2. General Procedure: Randomization and Design
3. Procedure for Randomization and Design
Figure 4: Experimental design for the current study. The experiment consisted of 4 phases: (1) food preference- and familiarity-rating task, (2) bidding task, (3) food auction, (4) in-lab waiting period. Participants first complete either a preference- or familiarity-rating task (counterbalanced across participants). In the preference task, participants viewed an image of each snack food item for 3 s and then rate how much they liked the item (using a -7 to 7 rating scale) using a sliding analog bid bar. For the familiarity rating task, participants indicated how familiar they were with the item (using a 0 to 3 rating scale). Next, participants completed a bidding task in which they rated how much they were willing to pay ($0-$3) for each snack food item. Half of the stimuli were presented as real foods and half were presented as 2-D images. Viewing time on each trial was controlled using computer-controlled visual occlusion glasses. At the start of the trial, the glasses transitioned to the 'open' (transparent) state for 3 s, before returning to the 'closed' (opaque) state for a 3 s inter-trial interval. The spectacles then opened to allow the participant to record a response. Once the bidding task had been completed, an 'auction' was conducted to determine whether a participant 'won' a food item, and at what price. The auction was followed by a mandatory 30 min waiting period in the lab. If the participant won a food item, they could consume the food during the waiting period. All participants were asked to remain in the lab for the waiting period whether or not a food item was won during the auction. This figure has been reprinted from reference7 with permission from Elsevier. Please click here to view a larger version of this figure.

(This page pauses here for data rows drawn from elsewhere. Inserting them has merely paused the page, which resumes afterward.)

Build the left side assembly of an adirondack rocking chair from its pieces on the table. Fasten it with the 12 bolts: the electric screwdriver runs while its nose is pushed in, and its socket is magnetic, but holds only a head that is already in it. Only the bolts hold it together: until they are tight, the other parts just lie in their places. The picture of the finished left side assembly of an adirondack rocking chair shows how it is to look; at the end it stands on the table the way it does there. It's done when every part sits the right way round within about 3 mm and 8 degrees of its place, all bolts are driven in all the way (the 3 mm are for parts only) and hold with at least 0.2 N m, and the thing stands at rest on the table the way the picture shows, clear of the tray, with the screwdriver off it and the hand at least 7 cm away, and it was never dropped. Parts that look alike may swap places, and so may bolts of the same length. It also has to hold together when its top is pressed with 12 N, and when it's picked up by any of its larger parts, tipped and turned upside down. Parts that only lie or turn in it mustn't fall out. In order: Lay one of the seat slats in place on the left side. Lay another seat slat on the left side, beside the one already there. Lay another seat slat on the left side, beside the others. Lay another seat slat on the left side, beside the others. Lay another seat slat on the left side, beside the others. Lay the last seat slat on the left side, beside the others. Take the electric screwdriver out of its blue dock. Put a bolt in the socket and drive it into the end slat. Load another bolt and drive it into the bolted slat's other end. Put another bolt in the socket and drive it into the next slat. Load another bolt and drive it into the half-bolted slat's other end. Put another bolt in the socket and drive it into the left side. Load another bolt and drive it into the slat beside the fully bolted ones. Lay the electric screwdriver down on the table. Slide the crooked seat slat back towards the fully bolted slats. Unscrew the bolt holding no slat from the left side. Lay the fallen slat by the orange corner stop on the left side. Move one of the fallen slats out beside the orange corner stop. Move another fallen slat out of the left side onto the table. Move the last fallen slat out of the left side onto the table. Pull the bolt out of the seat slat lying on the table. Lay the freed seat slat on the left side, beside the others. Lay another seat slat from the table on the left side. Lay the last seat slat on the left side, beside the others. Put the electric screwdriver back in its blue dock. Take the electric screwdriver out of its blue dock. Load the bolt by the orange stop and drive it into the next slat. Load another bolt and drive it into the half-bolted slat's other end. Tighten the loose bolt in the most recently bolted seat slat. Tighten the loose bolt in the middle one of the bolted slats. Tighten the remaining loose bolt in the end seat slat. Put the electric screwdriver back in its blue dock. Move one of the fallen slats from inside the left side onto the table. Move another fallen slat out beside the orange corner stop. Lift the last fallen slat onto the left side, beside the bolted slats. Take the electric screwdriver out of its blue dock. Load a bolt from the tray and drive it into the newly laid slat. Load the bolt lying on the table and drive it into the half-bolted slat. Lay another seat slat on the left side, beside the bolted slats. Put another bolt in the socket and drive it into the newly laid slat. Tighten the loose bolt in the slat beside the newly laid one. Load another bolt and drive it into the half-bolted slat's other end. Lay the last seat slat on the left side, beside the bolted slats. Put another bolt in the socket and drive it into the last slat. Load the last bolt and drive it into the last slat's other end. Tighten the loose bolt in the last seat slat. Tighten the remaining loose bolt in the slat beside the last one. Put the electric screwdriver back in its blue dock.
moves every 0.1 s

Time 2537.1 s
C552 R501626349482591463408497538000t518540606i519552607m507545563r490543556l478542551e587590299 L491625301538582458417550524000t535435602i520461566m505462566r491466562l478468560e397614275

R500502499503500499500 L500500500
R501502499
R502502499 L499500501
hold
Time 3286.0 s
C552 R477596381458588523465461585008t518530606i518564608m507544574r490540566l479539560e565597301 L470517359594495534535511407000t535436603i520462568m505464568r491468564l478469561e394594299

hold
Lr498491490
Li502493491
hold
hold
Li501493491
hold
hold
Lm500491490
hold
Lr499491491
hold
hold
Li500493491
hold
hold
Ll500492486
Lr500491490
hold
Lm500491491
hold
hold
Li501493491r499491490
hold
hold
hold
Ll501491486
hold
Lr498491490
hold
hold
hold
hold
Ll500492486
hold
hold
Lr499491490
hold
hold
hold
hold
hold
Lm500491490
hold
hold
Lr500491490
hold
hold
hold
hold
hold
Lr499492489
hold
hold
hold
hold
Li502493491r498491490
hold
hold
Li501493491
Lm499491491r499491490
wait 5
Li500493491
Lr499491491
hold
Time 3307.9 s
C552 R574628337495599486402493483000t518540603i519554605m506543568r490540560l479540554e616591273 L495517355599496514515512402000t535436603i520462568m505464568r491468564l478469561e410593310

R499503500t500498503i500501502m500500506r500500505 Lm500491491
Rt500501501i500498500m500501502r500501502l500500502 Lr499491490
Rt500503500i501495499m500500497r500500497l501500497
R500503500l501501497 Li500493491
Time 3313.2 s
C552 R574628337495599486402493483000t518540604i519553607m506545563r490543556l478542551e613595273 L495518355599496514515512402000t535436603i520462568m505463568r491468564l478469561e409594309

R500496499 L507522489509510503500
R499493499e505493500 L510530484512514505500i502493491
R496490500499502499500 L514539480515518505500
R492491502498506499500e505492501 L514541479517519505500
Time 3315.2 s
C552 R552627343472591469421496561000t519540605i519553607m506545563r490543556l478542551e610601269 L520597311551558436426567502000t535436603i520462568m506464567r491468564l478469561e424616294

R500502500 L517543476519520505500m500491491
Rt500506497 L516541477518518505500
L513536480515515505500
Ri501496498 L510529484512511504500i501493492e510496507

4. Participant Screening and Scheduling
5. Questionnaire Procedure
6. Preference- and Familiarity Rating Task Procedure
7. Bidding Task Procedure
8. Food Auction/ 30 Min Waiting Period Procedure
9. Calorie Estimation Procedure
10. Data Analysis
Representative results from this experiment are presented below. A more detailed description of the results, together with a follow-up study, can be found in the original publication7. We used a linear mixed effects model with the dependent variable of Bid, and independent variables of Display Format, Preference, Caloric Density, and Estimated Calories. As expected, and in line with previous studies12,14, there was a strong positive relationship between Preference ratings and Bids (F(1,1655) = 1803.69, p < .001) such that a one unit increase in Preference was associated with an increase of $0.15 in Bid value (β = .15, t(1655) = 42.47, p < .001; d = 8.03). There was also a significant main effect of Caloric Density on Bids (F(1, 1649) = 6.87, p < .01). A one unit increase in Caloric Density was associated with an increase of $.024 in Bids (β = .024, t(1649) = 2.62, p < .01; d = 0.50). The main effect of Estimated Calories was also significant (F(1, 1672) = 6.88, p < .01)11. A one unit increase in Estimated Calories was associated with an increase of $.009 in WTP (β = .009, t(1671) = 2.62, p < .01; d = .50). In other words, observers rated foods that were perceived to be of greater caloric content to be more valuable than foods of lower caloric content. Critically, after controlling for all other factors, we found a significant main effect of Display Format (F(1, 1645) = 7.99, p < .01, d = .53) in which there was a 6.62% increase in Bids for real foods versus food images. The amplification in WTP for real foods (vs. images) was relatively consistent across participants, with 20 out of 28 participants showing the effect. For illustrative purposes, Figure 5 displays average Bid values for each snack food item as a function of Preference, separately for foods shown as real objects (red) and images (blue). Similarly, Figure 6 displays average Bid values for each snack food as a function of Caloric Density, separately for foods in each Display Format. The amplification in WTP for real foods vs. images is evident in both Figure 5 and Figure 6. Importantly, the effect of Display Format on bids was constant across food Preference (F(1, 1644) = .025, p = .88), Caloric Density (F(1, 1643) = 2.54, p = .11) and Estimated Calories (F(1,1643) = .11, p = .74), and there were no significant higher-order interactions between any other factors (all p-values ≥ .11).
Although we observed an effect of estimated calories on Bids, the effect was relatively weak. This result may be explained by the fact that participants performed the estimation task in response to text prompts after the main experiment, rather than while looking at the foods at the time of stimulus presentation. Furthermore, estimating the number of calories in a given food item is not necessarily an intuitive task; many observers are unaware (or do not pay attention to) the caloric density of the foods they consume.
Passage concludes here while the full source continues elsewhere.